WORTH A LOOK?: *****
WHERE?: Vaudeville Theatre
WHEN?: 20/7, press night 2/8, runs to 20/10/18
Oscar Wilde saved his best play until last and so Classic Spring Company’s acclaimed year-long Wilde season ends on the highest of highs.
- Read on for reasons including how the script is the star of this fine season finale
Its predecessors (A Woman Of No Importance, Lady Windermere’s Fan and An Ideal Husband) were starry affairs and this production’s lack of A-Listers is no indication of its quality
However, Sophie Thompson (pictured) is an Olivier Award winner and was as good here as Lady Bracknell as she was when we last saw her at the Savoy in Guys And Dolls.
The real star of course is the script which is brimful of one-liners that are as funny now as when they debuted in 1895.
The Importance Of Being Earnest is the story of orphan Jack Worthing (a hard-working Jacob Fortune-Lloyd) who is a respectable guardian to his ward Cecily (Fiona Button, shining with a mischievous twinkle in her eye) in the country but adopts the name Ernest in London when he assumes the persona of his wicked younger brother.
Jack’s attempts to woo Gwendolen Fairfax (Pippa Nixon, very funny) are thrown into disarray when his best friend Algernon (Fehinti Balogun, very much enjoying himself) follows him to the country and impersonates Ernest.
The supporting cast is rounded out exquisitely with the marvellous Stella Gonet as the ridiculous tutor Miss Prism and Downton Abbey‘s Jeremy Swift letting his words betray his feelings as the lovestruck Revered Chasuble.

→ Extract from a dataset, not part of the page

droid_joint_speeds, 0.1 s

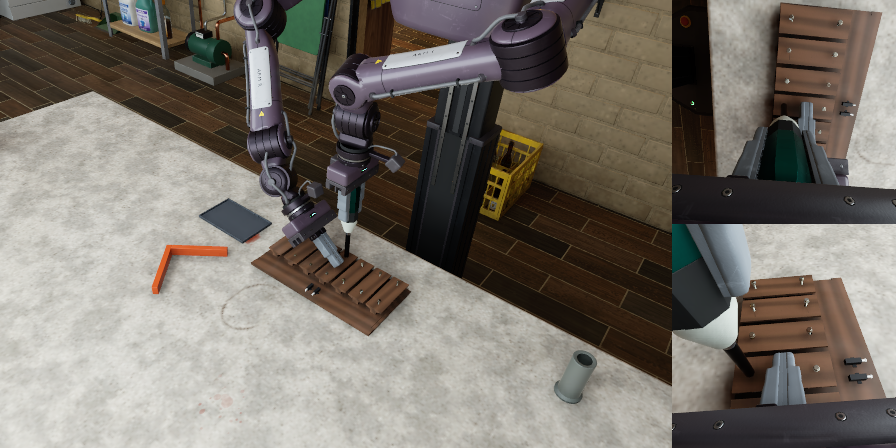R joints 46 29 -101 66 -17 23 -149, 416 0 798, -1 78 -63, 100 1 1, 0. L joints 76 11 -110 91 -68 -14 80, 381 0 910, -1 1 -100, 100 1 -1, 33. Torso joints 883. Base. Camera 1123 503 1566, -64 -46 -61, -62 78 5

Wilde’s preoccupation is the necessity to lead a double life which says much about the position he found himself him as a married man who left his wife and children for a man whose love would be his downfall.
Classic Spring Company’s Wilde Season has been an absolute joy, brought some undervalued work to wider attention and goes out with an explosion of laughs to end an absolutely glittering season. Who knew being earnest could be quite so deliciously funny?